The Deep Blue team went back to the drawing board, made a lot of enhancements to the software, and played Kasparov again in 1997. Deep Blue won the second round against Kasparov winning the six-game rematch by a score of 3½–2½. It then became the first computer system to beat a current world champion in a match under standard chess tournament rules and time controls.
A lesser known example, and a sign that machines beating humans is becoming common place, is the achievement in the area of chess by the AlphaZero team.
Google scientists from their AlphaZero research team created a system in 2017 that took just four hours to learn the rules of chess before crushing the most advanced world champion chess program at the time called Stockfish. By now the question as to whether computers or humans are better at chess has been resolved.
Let's pause for a second and think about this. All of humanity's knowledge about the ancient game of chess was surpassed by a system that, if it started learning in the morning, would be done by lunch time.

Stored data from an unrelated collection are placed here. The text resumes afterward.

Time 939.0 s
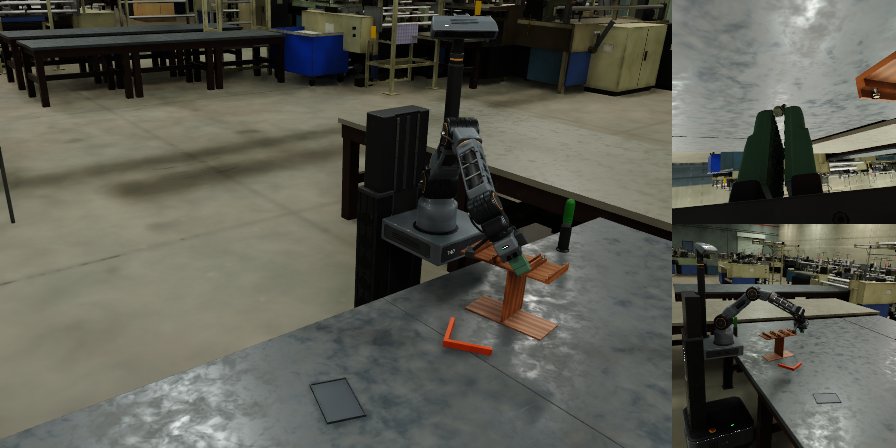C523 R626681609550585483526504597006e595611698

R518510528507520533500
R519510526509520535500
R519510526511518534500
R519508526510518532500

The system was given the rules of chess, but it was not given any strategies or further knowledge. Then, in a few hours, AlphaZero mastered the game to the extent it was able to beat Stockfish.

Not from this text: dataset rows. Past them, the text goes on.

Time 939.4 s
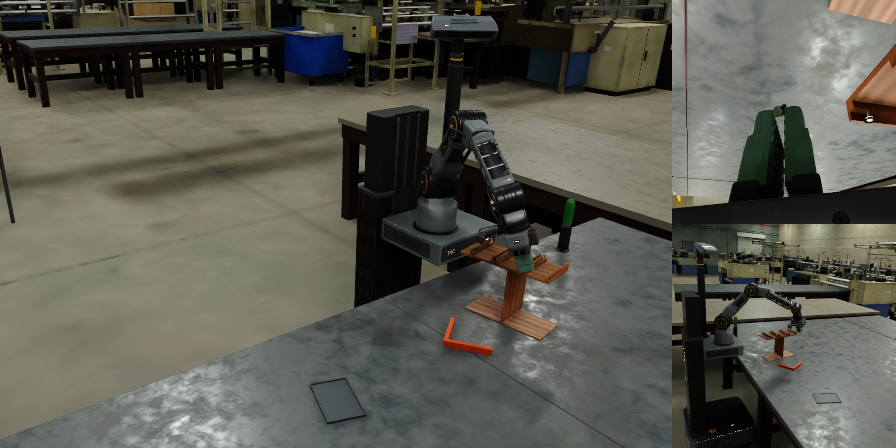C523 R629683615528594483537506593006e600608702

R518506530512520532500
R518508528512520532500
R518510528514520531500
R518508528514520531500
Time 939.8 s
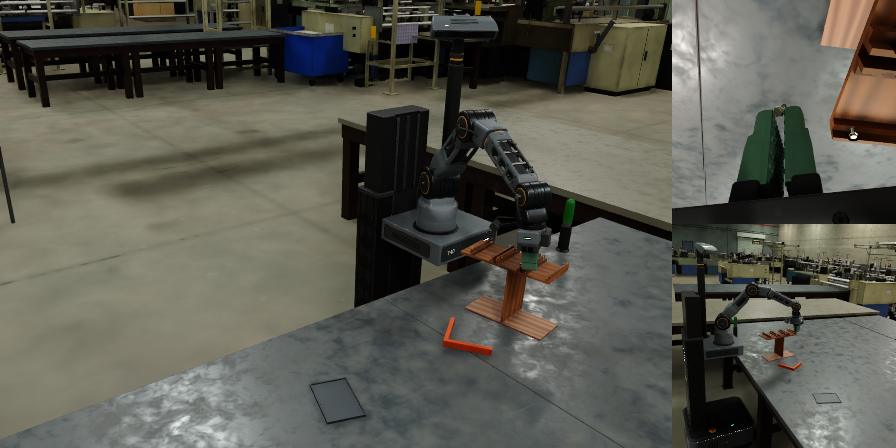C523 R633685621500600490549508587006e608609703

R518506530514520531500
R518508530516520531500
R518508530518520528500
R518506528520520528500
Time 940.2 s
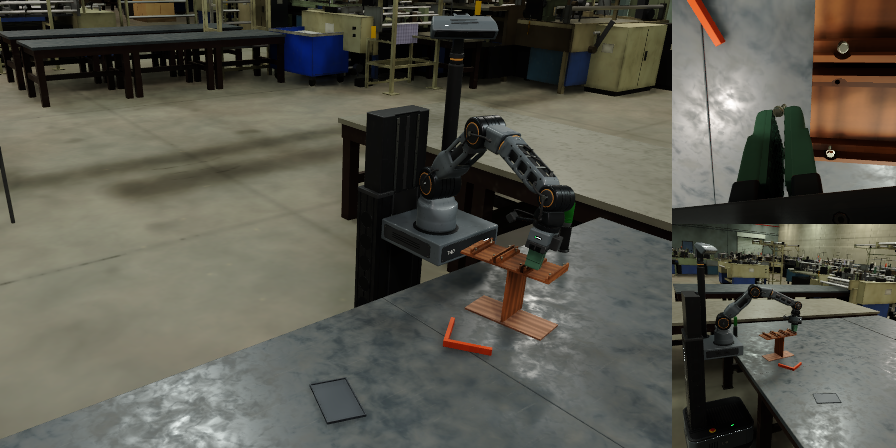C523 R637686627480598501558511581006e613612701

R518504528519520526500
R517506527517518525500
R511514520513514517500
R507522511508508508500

In a series of 100 games against Stockfish, AlphaZero won 25 games while playing as white (white has an advantage because it goes first). It also won three games playing as black. The rest of the games were ties. Stockfish did not obtain a single win.
AlphaGo
As hard as chess is, its difficulty does not compare to the ancient game of Go.

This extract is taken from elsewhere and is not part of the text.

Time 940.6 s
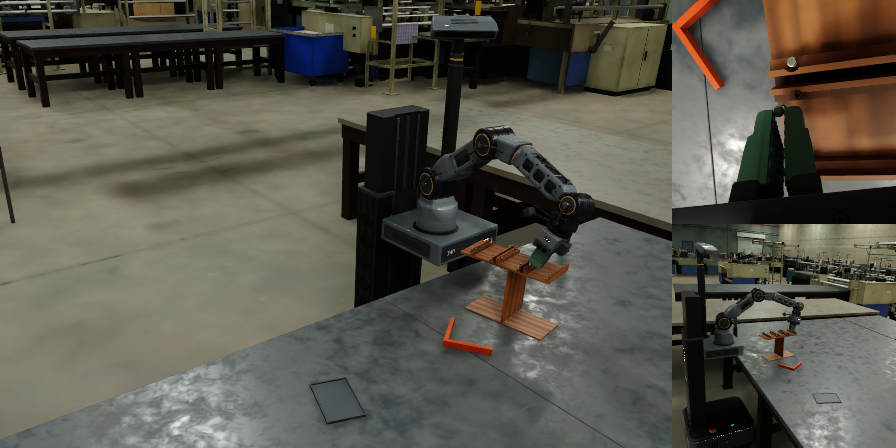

Not only are there more possible (19 x 19) Go-board positions than there are atoms in the visible universe and the number of possible chess positions is negligible to the number of Go positions. But Go is at least several orders of magnitude more complex than a game of chess because of the large number of possible ways to let the game flow with each move towards another line of development. With Go, the number of moves in which a single stone can affect and impact the whole-board situation is also many orders of magnitude larger than that of a single piece movement with chess.
There is great example of a powerful program that can play the game of Go also developed by DeepMind called AlphaGo. AlphaGo also has three far more powerful successors, called AlphaGo Master, AlphaGo Zero, and AlphaZero.
In October 2015, the original AlphaGo became the first computer Go program to beat a human professional Go player without handicaps on a full-sized 19 x 19 board. In March 2016, it beat Lee Sedol in a five-game match. This became the first time a Go program beat a 9-dan professional without handicaps. Although AlphaGo lost to Lee Sedol in the fourth game, Lee resigned in the final game, giving a final score of 4 games to 1.
At the 2017 Future of Go Summit, the successor to AlphaGo called AlphaGo Master beat the master Ke Jie in a three-game match. Ke Jie was ranked the world No.1Â ranked player at the time. After this, AlphaGo was awarded professional 9-dan by the Chinese Weiqi Association.
AlphaGo and its successors use a Monte Carlo tree search algorithm to find their moves based on knowledge previously "learned" by machine learning, specifically using deep learning and training, both playing with humans and by itself. The model is trained to predict AlphaGo's own moves and the winner's games. This neural net improves the strength of tree search, resulting in better moves and stronger play in following games.